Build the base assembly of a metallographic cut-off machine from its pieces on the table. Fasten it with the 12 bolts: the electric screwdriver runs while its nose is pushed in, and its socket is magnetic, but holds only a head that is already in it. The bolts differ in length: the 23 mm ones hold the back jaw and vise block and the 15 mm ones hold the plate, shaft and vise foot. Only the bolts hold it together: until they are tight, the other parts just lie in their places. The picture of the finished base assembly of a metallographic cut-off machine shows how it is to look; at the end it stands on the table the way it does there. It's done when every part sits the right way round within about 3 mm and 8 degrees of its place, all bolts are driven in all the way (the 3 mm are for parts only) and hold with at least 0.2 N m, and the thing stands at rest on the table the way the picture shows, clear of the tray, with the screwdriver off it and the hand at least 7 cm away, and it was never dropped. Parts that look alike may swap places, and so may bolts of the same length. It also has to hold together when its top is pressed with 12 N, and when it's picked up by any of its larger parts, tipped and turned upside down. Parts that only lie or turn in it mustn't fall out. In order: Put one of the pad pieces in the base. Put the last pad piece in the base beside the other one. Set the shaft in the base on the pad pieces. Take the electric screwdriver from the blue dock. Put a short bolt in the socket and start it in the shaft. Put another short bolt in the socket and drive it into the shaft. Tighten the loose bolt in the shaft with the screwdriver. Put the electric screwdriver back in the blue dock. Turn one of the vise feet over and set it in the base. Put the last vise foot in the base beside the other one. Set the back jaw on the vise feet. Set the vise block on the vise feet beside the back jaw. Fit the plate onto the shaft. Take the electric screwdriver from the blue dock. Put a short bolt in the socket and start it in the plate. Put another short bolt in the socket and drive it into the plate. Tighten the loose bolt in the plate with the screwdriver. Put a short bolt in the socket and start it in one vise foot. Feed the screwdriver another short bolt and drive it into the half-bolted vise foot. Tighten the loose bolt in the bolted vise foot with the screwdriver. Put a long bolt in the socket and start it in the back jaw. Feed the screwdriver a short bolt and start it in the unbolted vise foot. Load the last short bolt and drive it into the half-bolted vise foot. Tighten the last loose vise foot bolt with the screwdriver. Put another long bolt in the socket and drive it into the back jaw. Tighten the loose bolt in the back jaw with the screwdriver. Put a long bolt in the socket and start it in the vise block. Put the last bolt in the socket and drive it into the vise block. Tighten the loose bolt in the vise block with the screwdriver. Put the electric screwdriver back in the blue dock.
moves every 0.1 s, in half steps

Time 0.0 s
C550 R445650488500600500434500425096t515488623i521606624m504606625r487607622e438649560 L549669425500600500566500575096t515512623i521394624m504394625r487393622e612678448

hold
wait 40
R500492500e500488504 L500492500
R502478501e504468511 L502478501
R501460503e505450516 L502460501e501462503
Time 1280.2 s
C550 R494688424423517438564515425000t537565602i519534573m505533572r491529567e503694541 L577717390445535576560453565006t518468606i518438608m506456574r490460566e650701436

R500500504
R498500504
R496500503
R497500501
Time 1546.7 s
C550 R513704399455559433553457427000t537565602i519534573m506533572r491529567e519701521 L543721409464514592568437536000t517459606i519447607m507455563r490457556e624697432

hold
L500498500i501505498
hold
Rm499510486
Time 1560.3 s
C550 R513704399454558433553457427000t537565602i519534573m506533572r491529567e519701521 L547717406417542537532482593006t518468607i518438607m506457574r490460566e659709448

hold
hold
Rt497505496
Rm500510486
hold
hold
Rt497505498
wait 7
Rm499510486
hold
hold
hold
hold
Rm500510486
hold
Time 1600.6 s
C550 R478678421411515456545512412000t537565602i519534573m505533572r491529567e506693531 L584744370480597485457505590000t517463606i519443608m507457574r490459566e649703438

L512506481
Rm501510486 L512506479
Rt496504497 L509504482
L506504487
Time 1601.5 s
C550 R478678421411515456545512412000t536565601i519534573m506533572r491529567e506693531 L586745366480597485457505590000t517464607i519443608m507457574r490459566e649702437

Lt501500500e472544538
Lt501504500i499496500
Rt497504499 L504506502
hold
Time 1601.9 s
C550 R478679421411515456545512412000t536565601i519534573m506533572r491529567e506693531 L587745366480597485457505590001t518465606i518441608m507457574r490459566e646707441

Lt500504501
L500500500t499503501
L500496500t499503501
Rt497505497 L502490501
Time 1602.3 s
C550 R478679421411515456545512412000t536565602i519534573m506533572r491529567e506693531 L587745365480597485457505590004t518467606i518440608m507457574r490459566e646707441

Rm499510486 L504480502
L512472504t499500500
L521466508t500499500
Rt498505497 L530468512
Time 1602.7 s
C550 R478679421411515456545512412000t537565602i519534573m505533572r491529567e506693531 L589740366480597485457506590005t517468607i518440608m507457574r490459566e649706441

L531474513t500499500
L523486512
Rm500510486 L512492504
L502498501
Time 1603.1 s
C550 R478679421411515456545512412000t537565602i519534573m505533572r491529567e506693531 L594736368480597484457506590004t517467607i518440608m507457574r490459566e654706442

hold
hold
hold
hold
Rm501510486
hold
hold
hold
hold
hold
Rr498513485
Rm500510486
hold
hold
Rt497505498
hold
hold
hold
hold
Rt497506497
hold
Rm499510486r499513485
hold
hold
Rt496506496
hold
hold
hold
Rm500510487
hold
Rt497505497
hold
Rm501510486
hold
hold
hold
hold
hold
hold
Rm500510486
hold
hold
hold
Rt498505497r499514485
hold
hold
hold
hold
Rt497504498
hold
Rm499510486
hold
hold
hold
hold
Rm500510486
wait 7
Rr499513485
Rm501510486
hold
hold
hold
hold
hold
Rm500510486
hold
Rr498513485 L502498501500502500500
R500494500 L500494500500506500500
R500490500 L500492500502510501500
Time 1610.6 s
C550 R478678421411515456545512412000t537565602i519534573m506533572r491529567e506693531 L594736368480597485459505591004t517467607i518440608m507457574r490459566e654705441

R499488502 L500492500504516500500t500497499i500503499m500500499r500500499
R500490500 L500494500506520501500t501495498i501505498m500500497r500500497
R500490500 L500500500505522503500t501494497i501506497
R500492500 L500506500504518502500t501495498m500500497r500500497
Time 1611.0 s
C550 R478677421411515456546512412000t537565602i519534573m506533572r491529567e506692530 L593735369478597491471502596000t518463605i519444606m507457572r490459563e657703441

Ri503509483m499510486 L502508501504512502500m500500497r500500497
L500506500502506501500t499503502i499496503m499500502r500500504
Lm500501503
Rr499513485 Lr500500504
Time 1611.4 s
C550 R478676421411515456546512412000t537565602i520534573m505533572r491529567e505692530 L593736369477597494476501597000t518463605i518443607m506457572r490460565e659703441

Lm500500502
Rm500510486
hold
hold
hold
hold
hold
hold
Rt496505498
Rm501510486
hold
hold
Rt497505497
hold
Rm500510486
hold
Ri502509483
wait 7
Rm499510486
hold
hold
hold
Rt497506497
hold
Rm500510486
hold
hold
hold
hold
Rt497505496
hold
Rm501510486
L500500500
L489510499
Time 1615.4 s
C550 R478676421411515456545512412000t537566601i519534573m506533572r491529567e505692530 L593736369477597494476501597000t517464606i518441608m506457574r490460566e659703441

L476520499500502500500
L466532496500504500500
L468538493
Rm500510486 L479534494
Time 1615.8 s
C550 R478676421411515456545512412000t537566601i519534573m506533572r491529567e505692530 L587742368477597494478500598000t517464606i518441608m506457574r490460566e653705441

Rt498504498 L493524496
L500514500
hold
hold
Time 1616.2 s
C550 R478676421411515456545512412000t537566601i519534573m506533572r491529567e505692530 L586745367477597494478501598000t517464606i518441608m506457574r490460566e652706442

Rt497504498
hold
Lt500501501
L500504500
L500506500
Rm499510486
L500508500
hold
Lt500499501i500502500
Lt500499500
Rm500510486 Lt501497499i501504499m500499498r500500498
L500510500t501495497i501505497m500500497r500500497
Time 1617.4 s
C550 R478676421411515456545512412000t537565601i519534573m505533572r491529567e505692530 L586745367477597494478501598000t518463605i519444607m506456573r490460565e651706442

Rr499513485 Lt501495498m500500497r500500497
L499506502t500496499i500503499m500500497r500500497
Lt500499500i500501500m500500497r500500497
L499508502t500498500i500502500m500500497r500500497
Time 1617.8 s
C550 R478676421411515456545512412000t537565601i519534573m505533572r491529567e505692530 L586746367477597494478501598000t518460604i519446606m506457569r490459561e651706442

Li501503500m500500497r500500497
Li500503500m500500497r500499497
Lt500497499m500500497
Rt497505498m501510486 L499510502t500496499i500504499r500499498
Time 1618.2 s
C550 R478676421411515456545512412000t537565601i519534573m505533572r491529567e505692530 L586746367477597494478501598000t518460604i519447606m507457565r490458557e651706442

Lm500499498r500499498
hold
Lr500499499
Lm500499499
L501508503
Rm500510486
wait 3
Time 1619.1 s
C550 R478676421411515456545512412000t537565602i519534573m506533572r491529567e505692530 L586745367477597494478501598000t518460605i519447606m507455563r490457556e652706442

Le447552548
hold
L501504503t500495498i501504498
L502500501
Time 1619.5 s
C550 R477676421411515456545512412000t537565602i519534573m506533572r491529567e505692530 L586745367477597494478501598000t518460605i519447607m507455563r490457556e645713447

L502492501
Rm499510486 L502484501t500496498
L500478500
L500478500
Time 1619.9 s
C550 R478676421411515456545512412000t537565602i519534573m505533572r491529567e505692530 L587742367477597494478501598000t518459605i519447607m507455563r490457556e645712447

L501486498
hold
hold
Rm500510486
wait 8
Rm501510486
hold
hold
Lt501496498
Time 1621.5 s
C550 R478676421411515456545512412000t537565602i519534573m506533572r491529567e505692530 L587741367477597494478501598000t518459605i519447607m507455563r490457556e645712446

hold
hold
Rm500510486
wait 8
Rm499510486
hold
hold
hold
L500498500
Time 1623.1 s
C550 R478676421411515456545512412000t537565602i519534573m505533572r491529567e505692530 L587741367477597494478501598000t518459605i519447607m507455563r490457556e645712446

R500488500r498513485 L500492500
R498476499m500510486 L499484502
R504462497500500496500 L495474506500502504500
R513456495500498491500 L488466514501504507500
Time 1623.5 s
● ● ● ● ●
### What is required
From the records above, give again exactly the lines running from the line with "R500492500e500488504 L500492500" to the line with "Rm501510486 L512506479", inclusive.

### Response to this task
R500492500e500488504 L500492500
R502478501e504468511 L502478501
R501460503e505450516 L502460501e501462503
Time 1280.2 s
C550 R494688424423517438564515425000t537565602i519534573m505533572r491529567e503694541 L577717390445535576560453565006t518468606i518438608m506456574r490460566e650701436

R500500504
R498500504
R496500503
R497500501
Time 1546.7 s
C550 R513704399455559433553457427000t537565602i519534573m506533572r491529567e519701521 L543721409464514592568437536000t517459606i519447607m507455563r490457556e624697432

hold
L500498500i501505498
hold
Rm499510486
Time 1560.3 s
C550 R513704399454558433553457427000t537565602i519534573m506533572r491529567e519701521 L547717406417542537532482593006t518468607i518438607m506457574r490460566e659709448

hold
hold
Rt497505496
Rm500510486
hold
hold
Rt497505498
wait 7
Rm499510486
hold
hold
hold
hold
Rm500510486
hold
Time 1600.6 s
C550 R478678421411515456545512412000t537565602i519534573m505533572r491529567e506693531 L584744370480597485457505590000t517463606i519443608m507457574r490459566e649703438

L512506481
Rm501510486 L512506479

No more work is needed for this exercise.